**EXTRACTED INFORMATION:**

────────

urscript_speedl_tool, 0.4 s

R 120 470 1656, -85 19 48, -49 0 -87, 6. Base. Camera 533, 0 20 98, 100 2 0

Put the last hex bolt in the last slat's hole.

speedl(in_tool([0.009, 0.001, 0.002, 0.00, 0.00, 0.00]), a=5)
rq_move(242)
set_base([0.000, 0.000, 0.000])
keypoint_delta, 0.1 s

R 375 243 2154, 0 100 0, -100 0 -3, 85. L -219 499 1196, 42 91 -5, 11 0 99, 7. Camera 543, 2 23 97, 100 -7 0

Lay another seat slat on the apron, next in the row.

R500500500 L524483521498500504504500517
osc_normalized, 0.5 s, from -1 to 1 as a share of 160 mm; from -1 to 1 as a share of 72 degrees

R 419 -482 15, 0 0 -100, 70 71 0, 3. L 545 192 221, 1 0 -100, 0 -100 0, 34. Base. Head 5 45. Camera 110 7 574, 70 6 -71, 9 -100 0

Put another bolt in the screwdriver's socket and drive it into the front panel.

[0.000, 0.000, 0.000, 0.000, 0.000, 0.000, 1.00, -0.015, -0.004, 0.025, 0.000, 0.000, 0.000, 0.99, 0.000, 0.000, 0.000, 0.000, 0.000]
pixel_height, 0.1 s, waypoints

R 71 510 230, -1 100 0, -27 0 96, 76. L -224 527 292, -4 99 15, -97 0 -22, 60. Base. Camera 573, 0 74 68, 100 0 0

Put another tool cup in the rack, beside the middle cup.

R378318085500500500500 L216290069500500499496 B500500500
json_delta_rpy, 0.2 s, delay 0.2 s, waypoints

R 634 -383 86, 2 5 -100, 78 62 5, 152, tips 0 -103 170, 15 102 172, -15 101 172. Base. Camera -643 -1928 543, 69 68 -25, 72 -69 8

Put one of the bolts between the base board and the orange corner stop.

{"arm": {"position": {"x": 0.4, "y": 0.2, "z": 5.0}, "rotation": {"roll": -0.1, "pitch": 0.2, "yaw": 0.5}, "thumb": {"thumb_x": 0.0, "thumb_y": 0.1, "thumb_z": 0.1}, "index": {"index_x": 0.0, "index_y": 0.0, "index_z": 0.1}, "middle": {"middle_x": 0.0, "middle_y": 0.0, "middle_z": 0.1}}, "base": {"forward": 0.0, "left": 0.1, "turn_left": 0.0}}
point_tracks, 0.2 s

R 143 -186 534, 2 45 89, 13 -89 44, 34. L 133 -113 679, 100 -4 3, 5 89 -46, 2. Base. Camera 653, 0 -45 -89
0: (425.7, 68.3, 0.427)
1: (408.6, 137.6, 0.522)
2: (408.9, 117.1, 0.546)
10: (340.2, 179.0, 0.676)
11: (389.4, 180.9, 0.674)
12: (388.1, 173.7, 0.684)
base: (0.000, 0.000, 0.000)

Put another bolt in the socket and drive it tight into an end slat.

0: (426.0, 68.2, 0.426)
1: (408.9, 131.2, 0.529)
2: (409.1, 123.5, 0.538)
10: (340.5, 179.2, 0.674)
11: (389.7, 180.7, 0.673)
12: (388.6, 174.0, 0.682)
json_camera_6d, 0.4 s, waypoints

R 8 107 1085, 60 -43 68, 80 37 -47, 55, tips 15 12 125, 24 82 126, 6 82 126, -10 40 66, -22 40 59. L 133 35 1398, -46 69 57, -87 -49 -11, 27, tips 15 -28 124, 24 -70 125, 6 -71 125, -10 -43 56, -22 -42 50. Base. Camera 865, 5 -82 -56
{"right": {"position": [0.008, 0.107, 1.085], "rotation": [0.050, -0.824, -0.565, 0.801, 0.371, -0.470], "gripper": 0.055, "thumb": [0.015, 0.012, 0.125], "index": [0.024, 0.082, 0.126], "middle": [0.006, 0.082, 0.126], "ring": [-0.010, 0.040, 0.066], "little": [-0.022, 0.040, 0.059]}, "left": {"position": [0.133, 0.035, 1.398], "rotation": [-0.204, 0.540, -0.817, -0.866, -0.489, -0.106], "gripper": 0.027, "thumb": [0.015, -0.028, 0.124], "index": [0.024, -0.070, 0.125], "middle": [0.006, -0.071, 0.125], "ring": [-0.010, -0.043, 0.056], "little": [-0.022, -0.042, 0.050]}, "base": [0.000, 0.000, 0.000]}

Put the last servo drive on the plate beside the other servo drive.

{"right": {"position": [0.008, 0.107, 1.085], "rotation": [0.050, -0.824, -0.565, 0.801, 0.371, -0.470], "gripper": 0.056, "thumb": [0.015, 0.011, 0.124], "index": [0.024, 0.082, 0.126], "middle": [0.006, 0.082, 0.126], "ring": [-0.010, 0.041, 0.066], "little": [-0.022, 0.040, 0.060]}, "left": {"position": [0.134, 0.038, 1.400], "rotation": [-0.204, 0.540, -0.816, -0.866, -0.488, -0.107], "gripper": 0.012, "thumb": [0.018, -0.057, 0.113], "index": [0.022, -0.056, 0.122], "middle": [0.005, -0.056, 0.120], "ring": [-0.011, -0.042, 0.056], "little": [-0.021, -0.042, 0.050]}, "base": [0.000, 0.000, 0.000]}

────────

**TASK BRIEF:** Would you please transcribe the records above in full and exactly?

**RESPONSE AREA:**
urscript_speedl_tool, 0.4 s

R 120 470 1656, -85 19 48, -49 0 -87, 6. Base. Camera 533, 0 20 98, 100 2 0

Put the last hex bolt in the last slat's hole.

speedl(in_tool([0.009, 0.001, 0.002, 0.00, 0.00, 0.00]), a=5)
rq_move(242)
set_base([0.000, 0.000, 0.000])
keypoint_delta, 0.1 s

R 375 243 2154, 0 100 0, -100 0 -3, 85. L -219 499 1196, 42 91 -5, 11 0 99, 7. Camera 543, 2 23 97, 100 -7 0

Lay another seat slat on the apron, next in the row.

R500500500 L524483521498500504504500517
osc_normalized, 0.5 s, from -1 to 1 as a share of 160 mm; from -1 to 1 as a share of 72 degrees

R 419 -482 15, 0 0 -100, 70 71 0, 3. L 545 192 221, 1 0 -100, 0 -100 0, 34. Base. Head 5 45. Camera 110 7 574, 70 6 -71, 9 -100 0

Put another bolt in the screwdriver's socket and drive it into the front panel.

[0.000, 0.000, 0.000, 0.000, 0.000, 0.000, 1.00, -0.015, -0.004, 0.025, 0.000, 0.000, 0.000, 0.99, 0.000, 0.000, 0.000, 0.000, 0.000]
pixel_height, 0.1 s, waypoints

R 71 510 230, -1 100 0, -27 0 96, 76. L -224 527 292, -4 99 15, -97 0 -22, 60. Base. Camera 573, 0 74 68, 100 0 0

Put another tool cup in the rack, beside the middle cup.

R378318085500500500500 L216290069500500499496 B500500500
json_delta_rpy, 0.2 s, delay 0.2 s, waypoints

R 634 -383 86, 2 5 -100, 78 62 5, 152, tips 0 -103 170, 15 102 172, -15 101 172. Base. Camera -643 -1928 543, 69 68 -25, 72 -69 8

Put one of the bolts between the base board and the orange corner stop.

{"arm": {"position": {"x": 0.4, "y": 0.2, "z": 5.0}, "rotation": {"roll": -0.1, "pitch": 0.2, "yaw": 0.5}, "thumb": {"thumb_x": 0.0, "thumb_y": 0.1, "thumb_z": 0.1}, "index": {"index_x": 0.0, "index_y": 0.0, "index_z": 0.1}, "middle": {"middle_x": 0.0, "middle_y": 0.0, "middle_z": 0.1}}, "base": {"forward": 0.0, "left": 0.1, "turn_left": 0.0}}
point_tracks, 0.2 s

R 143 -186 534, 2 45 89, 13 -89 44, 34. L 133 -113 679, 100 -4 3, 5 89 -46, 2. Base. Camera 653, 0 -45 -89
0: (425.7, 68.3, 0.427)
1: (408.6, 137.6, 0.522)
2: (408.9, 117.1, 0.546)
10: (340.2, 179.0, 0.676)
11: (389.4, 180.9, 0.674)
12: (388.1, 173.7, 0.684)
base: (0.000, 0.000, 0.000)

Put another bolt in the socket and drive it tight into an end slat.

0: (426.0, 68.2, 0.426)
1: (408.9, 131.2, 0.529)
2: (409.1, 123.5, 0.538)
10: (340.5, 179.2, 0.674)
11: (389.7, 180.7, 0.673)
12: (388.6, 174.0, 0.682)
json_camera_6d, 0.4 s, waypoints

R 8 107 1085, 60 -43 68, 80 37 -47, 55, tips 15 12 125, 24 82 126, 6 82 126, -10 40 66, -22 40 59. L 133 35 1398, -46 69 57, -87 -49 -11, 27, tips 15 -28 124, 24 -70 125, 6 -71 125, -10 -43 56, -22 -42 50. Base. Camera 865, 5 -82 -56
{"right": {"position": [0.008, 0.107, 1.085], "rotation": [0.050, -0.824, -0.565, 0.801, 0.371, -0.470], "gripper": 0.055, "thumb": [0.015, 0.012, 0.125], "index": [0.024, 0.082, 0.126], "middle": [0.006, 0.082, 0.126], "ring": [-0.010, 0.040, 0.066], "little": [-0.022, 0.040, 0.059]}, "left": {"position": [0.133, 0.035, 1.398], "rotation": [-0.204, 0.540, -0.817, -0.866, -0.489, -0.106], "gripper": 0.027, "thumb": [0.015, -0.028, 0.124], "index": [0.024, -0.070, 0.125], "middle": [0.006, -0.071, 0.125], "ring": [-0.010, -0.043, 0.056], "little": [-0.022, -0.042, 0.050]}, "base": [0.000, 0.000, 0.000]}

Put the last servo drive on the plate beside the other servo drive.

{"right": {"position": [0.008, 0.107, 1.085], "rotation": [0.050, -0.824, -0.565, 0.801, 0.371, -0.470], "gripper": 0.056, "thumb": [0.015, 0.011, 0.124], "index": [0.024, 0.082, 0.126], "middle": [0.006, 0.082, 0.126], "ring": [-0.010, 0.041, 0.066], "little": [-0.022, 0.040, 0.060]}, "left": {"position": [0.134, 0.038, 1.400], "rotation": [-0.204, 0.540, -0.816, -0.866, -0.488, -0.107], "gripper": 0.012, "thumb": [0.018, -0.057, 0.113], "index": [0.022, -0.056, 0.122], "middle": [0.005, -0.056, 0.120], "ring": [-0.011, -0.042, 0.056], "little": [-0.021, -0.042, 0.050]}, "base": [0.000, 0.000, 0.000]}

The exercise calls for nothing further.